For past generations, relationship milestones meant things like "going steady." Today's relationships can strike up after a few minutes of text chats.

And since nearly everything is done using an app on a phone, "you can have a relationship with someone and never hear their voice," Glaser says.
  
So this is dating in the modern age. Having fun yet?

Dating apps are so commonplace now that swipe right, the way you show you like someone on Tinder, has become part of our everyday language. "Swipe right" now means "anytime you make a good choice or approve of something," according to Urban Dictionary.

The internet has been "transformational" to the way we have relationships, says Pepper Schwartz, a professor of sociology at the University of Washington who studies dating. She's noticed, for example, the speed at which technological trends ripple through our culture, and how quickly people become adopters.

"It changes us," she said. "It's a very powerful presence in modern life." That's particularly true in courtship and dating, Schwartz said.

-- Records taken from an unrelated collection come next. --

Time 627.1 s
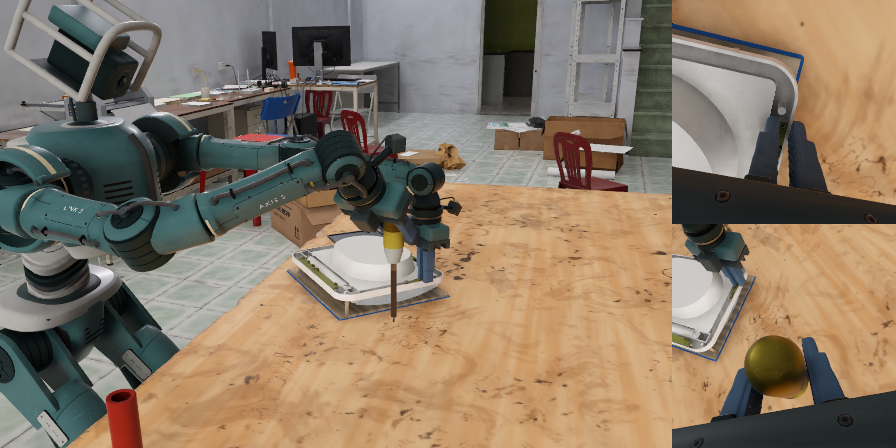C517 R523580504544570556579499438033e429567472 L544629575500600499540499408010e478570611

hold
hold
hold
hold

Go back a couple hundred years, and the world was transitioning from arranged marriages to "love." (Schwartz said researchers could tell because children weren't getting married in order of oldest to youngest anymore.) Up until the automobile, airplane and mass education, people usually married someone nearby, such as a neighbor, a fellow churchgoer or the girl next door.

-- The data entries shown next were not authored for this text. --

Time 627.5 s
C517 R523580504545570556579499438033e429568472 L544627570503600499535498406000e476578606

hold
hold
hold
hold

But these shifts fractured many communities. That, along with sex education, family planning and, in some places, egg freezing as a company-provided health benefit, has meant many people are waiting longer before they settle down.

Who hasn't read about how millennials are less religious, have fewer kids and, despite the popularity of Tinder and the less formal dating culture it's helped introduce, may even be having less sex? The term "cybersex," which used to mean people describing sexual experiences to each other over chat, has morphed into "sexting" -- and it's a far more accepted part of life. Varying sexuality and gender identity are more accepted today as well.

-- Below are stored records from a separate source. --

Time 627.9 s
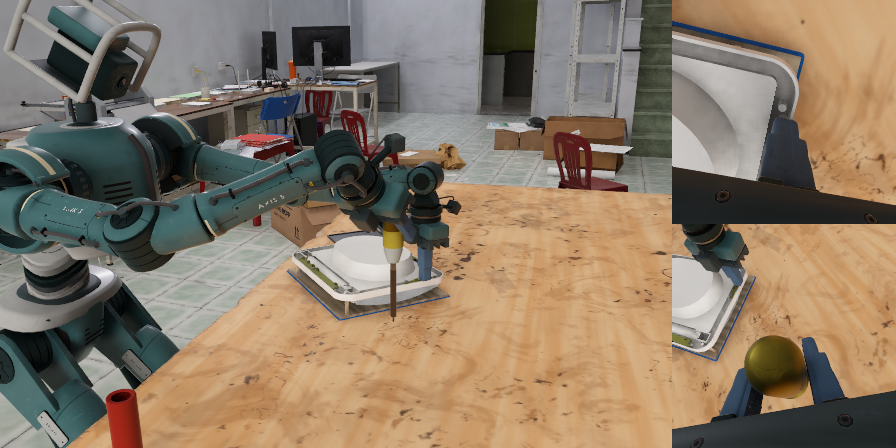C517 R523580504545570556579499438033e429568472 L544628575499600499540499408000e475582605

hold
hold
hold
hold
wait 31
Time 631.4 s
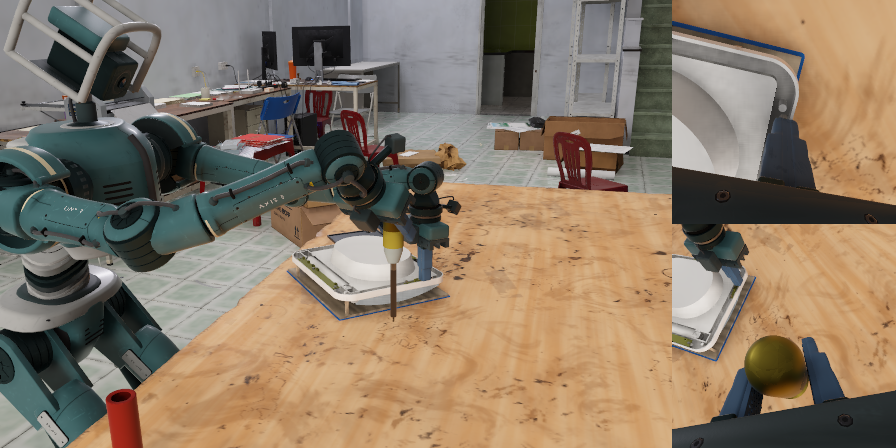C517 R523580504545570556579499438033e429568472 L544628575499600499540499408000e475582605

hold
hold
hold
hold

So as time passes and people move around, the traditional pools from which you'd normally find a partner pretty much disappear, Schwartz said. That leaves today's relationship seeker with few options other than to look online.

It's no wonder then that over 90 percent of America's more than 54 million singles have tried online dating, according to the Statistic Brain Research Institute.

Over the past decade, dating services have been set up for pretty much any interest. If you wanted to date only people who like Star Trek, normally you'd have to weed through several p'tahks before finding someone to join your crew, as it were. Now there's a site for pretty Star Trek fans, as well as sites for vampire enthusiasts, gamers and even devotees to the writings of Ayn Rand.

There's even a site for supporters of the newly inaugurated president of the United States. It's called TrumpSingles.com.

Rapid change
Tinder's simple but addicting formula of swiping right on a profile you like, and then getting an alert if that person swipes right on you, has become such a cultural sensation that Glaser began doing skits about it.

Watching how friends and coworkers used the app, she developed a theory that a not-small number of men would be willing to say pretty much anything in a text message conversation if they believed they might hook up.

So she tested it in a segment called Tinder Tapout for her late night Comedy Central show, "Not Safe with Nikki Glaser," which ran for 20 episodes last year.

She and her team created fake profiles of good-looking women, then struck up conversations with real-life men. The joke: See how long the men stick with the conversation as the fake women say increasingly crazy things.

Glaser started one conversation by having a fictional female celebrate that she'd just sold a stolen wheelchair. In another, she told a marine she had PTSD, "Party Till Severely Dumber." He responded, "What's your favorite color?"

"People went further than you would ever think," Glaser said. Her theory is that the men had so many conversations going that her character was "another fish in the sea to them."

WARNING: VIDEO IS NOT SAFE FOR WORK

Tinder isn't unique, it's just one of the most well-known.